James Lawlor Kiernan

James Lawlor Kiernan, 26 October 1837 – 29 November 1869 was an Irish-born Brigadier General in American Civil War.

Biography

Kiernan was born in Mountbellew, County Galway in 1837; his father being a retired British navy surgeon. Kiernan attended Trinity College, Dublin, before emigrating to the USA about 1854. On the outbreak of civil war in 1861 he joined the 69th New York State Infantry Regiment as Assistant Surgeon. He served as such at Bull Run and in the same capacity to the 6th Missouri Infantry at Pea Ridge.

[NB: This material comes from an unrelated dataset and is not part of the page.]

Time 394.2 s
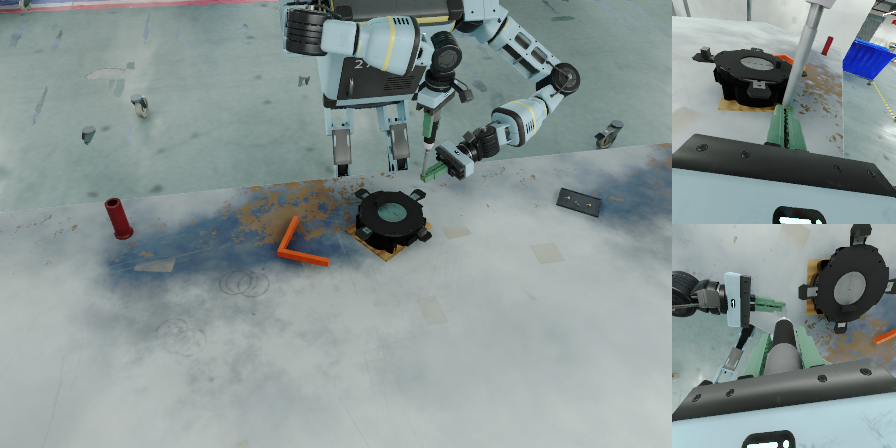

Kiernan insisted on joining the fighting ranks, and in that capacity was seemingly appointed a Major in the 6th. In May 1863 at Port Gibson, Missouri, he was wounded in the left lung and left on the field for dead. Recovered and imprisoned, he effected an escape back to Union forces and resigning his commission. On August 1, 1863 he was commissioned a Brigadier General of Volunteers by President Abraham Lincoln; commanding a post at Miliken's Bend on the Mississippi. However ill-health as a result of his battlefield wounds forces him to resign on February 3, 1864.

About May 1865 he gained a US consular post at Chinkiang in China. However his continuing ill-health forced him to return to New York where he became an examining physician for the Pension Bureau. He was still so employed upon his death on November 26, 1869; the official cause of death being 'congestion of the lungs.' He is buried in Green-Wood Cemetery in Brooklyn.